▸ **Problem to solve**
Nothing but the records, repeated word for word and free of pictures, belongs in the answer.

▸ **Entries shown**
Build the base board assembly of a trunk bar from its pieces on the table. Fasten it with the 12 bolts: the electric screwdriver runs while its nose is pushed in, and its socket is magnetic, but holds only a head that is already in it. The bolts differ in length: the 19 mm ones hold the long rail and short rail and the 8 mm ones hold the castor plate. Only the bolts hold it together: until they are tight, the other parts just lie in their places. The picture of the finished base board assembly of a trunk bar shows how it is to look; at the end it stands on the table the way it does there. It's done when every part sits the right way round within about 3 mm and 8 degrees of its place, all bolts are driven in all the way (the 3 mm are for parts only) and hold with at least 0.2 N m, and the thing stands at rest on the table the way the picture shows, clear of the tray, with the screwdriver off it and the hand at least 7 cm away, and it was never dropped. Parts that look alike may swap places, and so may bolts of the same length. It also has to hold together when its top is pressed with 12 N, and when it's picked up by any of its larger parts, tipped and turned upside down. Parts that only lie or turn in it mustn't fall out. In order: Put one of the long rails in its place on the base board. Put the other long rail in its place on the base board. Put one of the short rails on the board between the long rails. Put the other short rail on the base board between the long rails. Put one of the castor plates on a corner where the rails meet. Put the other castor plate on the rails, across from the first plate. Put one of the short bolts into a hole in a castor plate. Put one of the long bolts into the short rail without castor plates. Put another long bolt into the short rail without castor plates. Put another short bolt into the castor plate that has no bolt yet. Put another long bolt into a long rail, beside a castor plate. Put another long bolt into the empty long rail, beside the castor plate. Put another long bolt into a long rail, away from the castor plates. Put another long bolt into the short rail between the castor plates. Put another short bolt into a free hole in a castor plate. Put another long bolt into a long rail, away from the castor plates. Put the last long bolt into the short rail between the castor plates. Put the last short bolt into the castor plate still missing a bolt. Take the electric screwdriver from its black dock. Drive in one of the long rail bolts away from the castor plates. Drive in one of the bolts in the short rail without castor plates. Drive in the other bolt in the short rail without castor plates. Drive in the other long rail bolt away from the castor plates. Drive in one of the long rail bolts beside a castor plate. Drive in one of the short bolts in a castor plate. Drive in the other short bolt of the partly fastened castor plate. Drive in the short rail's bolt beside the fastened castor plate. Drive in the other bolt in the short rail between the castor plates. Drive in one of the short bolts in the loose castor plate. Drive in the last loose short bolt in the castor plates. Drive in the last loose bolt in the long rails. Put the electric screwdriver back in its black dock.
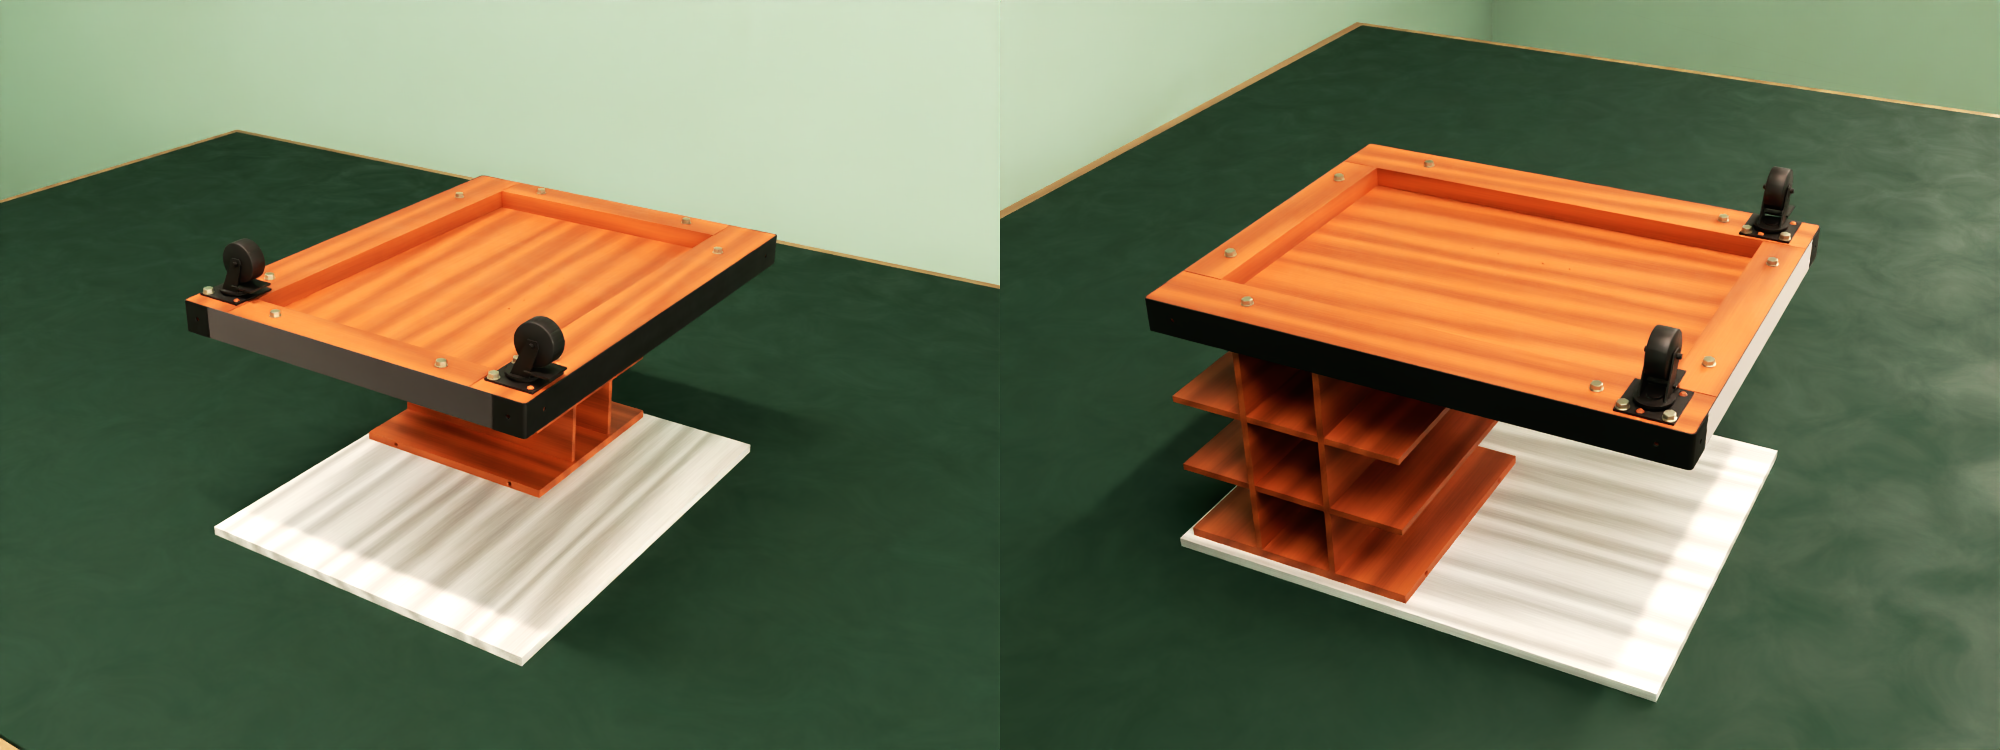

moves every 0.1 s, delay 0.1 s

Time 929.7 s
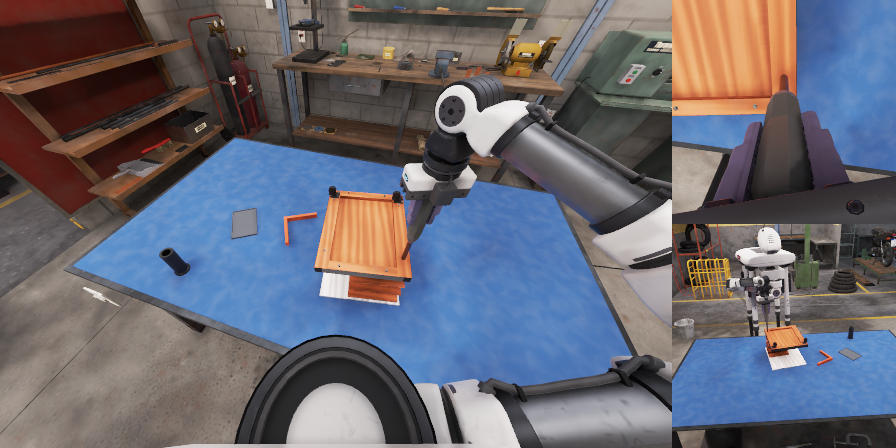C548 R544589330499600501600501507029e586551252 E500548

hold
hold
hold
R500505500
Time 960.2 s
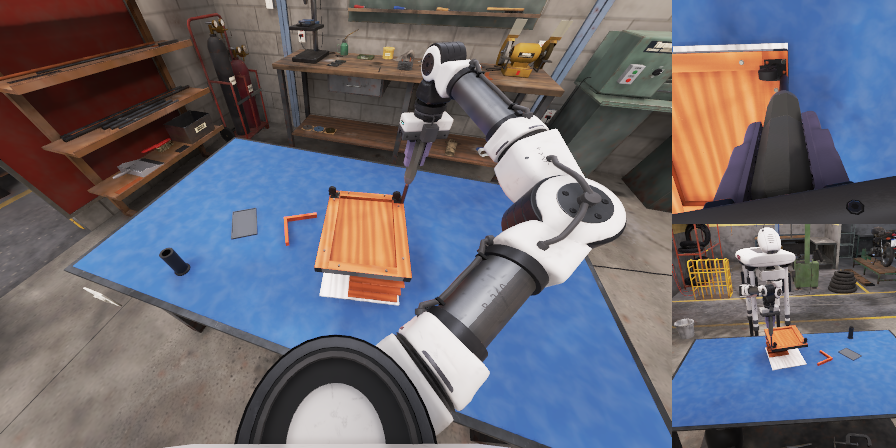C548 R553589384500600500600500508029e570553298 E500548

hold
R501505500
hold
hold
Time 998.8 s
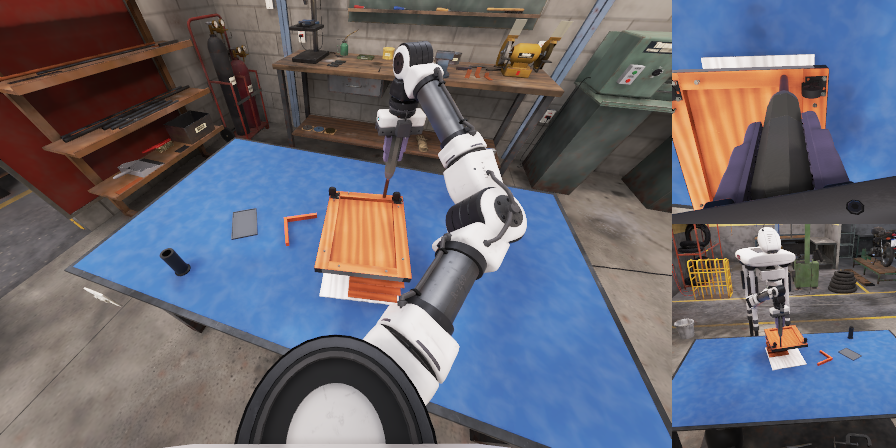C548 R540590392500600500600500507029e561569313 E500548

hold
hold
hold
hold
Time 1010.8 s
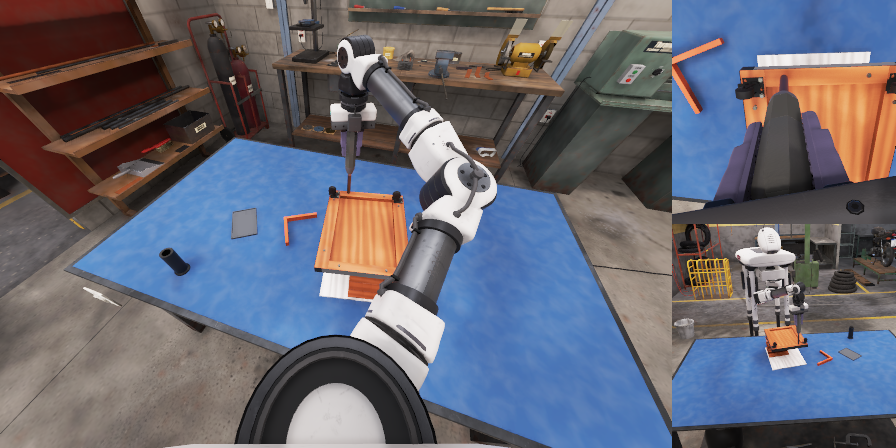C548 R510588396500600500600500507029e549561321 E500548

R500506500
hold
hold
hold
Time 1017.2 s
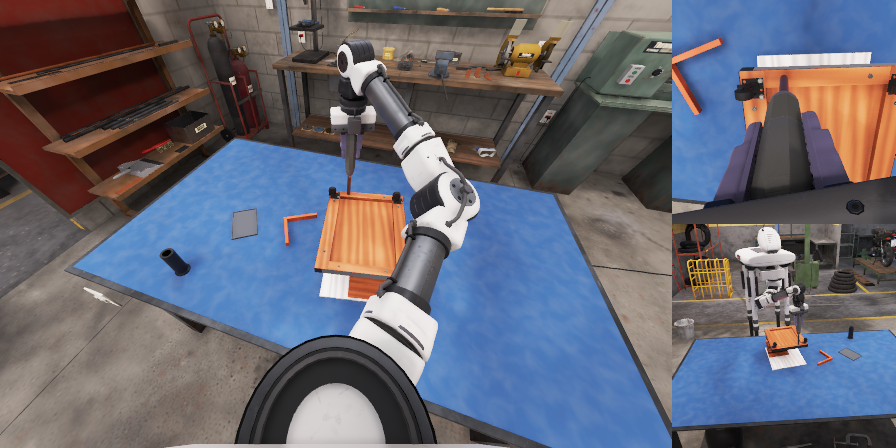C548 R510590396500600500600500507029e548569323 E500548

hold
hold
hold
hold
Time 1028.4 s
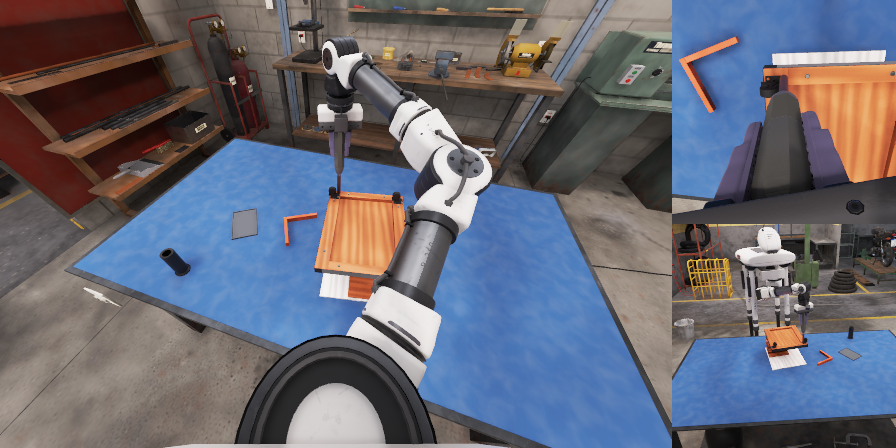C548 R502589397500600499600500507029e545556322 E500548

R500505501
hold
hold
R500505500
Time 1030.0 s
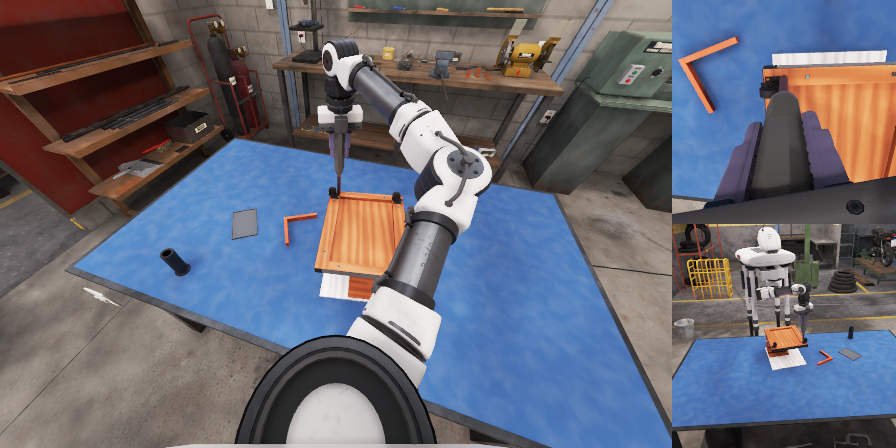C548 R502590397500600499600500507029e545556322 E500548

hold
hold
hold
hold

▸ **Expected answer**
Build the base board assembly of a trunk bar from its pieces on the table. Fasten it with the 12 bolts: the electric screwdriver runs while its nose is pushed in, and its socket is magnetic, but holds only a head that is already in it. The bolts differ in length: the 19 mm ones hold the long rail and short rail and the 8 mm ones hold the castor plate. Only the bolts hold it together: until they are tight, the other parts just lie in their places. The picture of the finished base board assembly of a trunk bar shows how it is to look; at the end it stands on the table the way it does there. It's done when every part sits the right way round within about 3 mm and 8 degrees of its place, all bolts are driven in all the way (the 3 mm are for parts only) and hold with at least 0.2 N m, and the thing stands at rest on the table the way the picture shows, clear of the tray, with the screwdriver off it and the hand at least 7 cm away, and it was never dropped. Parts that look alike may swap places, and so may bolts of the same length. It also has to hold together when its top is pressed with 12 N, and when it's picked up by any of its larger parts, tipped and turned upside down. Parts that only lie or turn in it mustn't fall out. In order: Put one of the long rails in its place on the base board. Put the other long rail in its place on the base board. Put one of the short rails on the board between the long rails. Put the other short rail on the base board between the long rails. Put one of the castor plates on a corner where the rails meet. Put the other castor plate on the rails, across from the first plate. Put one of the short bolts into a hole in a castor plate. Put one of the long bolts into the short rail without castor plates. Put another long bolt into the short rail without castor plates. Put another short bolt into the castor plate that has no bolt yet. Put another long bolt into a long rail, beside a castor plate. Put another long bolt into the empty long rail, beside the castor plate. Put another long bolt into a long rail, away from the castor plates. Put another long bolt into the short rail between the castor plates. Put another short bolt into a free hole in a castor plate. Put another long bolt into a long rail, away from the castor plates. Put the last long bolt into the short rail between the castor plates. Put the last short bolt into the castor plate still missing a bolt. Take the electric screwdriver from its black dock. Drive in one of the long rail bolts away from the castor plates. Drive in one of the bolts in the short rail without castor plates. Drive in the other bolt in the short rail without castor plates. Drive in the other long rail bolt away from the castor plates. Drive in one of the long rail bolts beside a castor plate. Drive in one of the short bolts in a castor plate. Drive in the other short bolt of the partly fastened castor plate. Drive in the short rail's bolt beside the fastened castor plate. Drive in the other bolt in the short rail between the castor plates. Drive in one of the short bolts in the loose castor plate. Drive in the last loose short bolt in the castor plates. Drive in the last loose bolt in the long rails. Put the electric screwdriver back in its black dock.

moves every 0.1 s, delay 0.1 s

Time 929.7 s
C548 R544589330499600501600501507029e586551252 E500548

hold
hold
hold
R500505500
Time 960.2 s
C548 R553589384500600500600500508029e570553298 E500548

hold
R501505500
hold
hold
Time 998.8 s
C548 R540590392500600500600500507029e561569313 E500548

hold
hold
hold
hold
Time 1010.8 s
C548 R510588396500600500600500507029e549561321 E500548

R500506500
hold
hold
hold
Time 1017.2 s
C548 R510590396500600500600500507029e548569323 E500548

hold
hold
hold
hold
Time 1028.4 s
C548 R502589397500600499600500507029e545556322 E500548

R500505501
hold
hold
R500505500
Time 1030.0 s
C548 R502590397500600499600500507029e545556322 E500548

hold
hold
hold
hold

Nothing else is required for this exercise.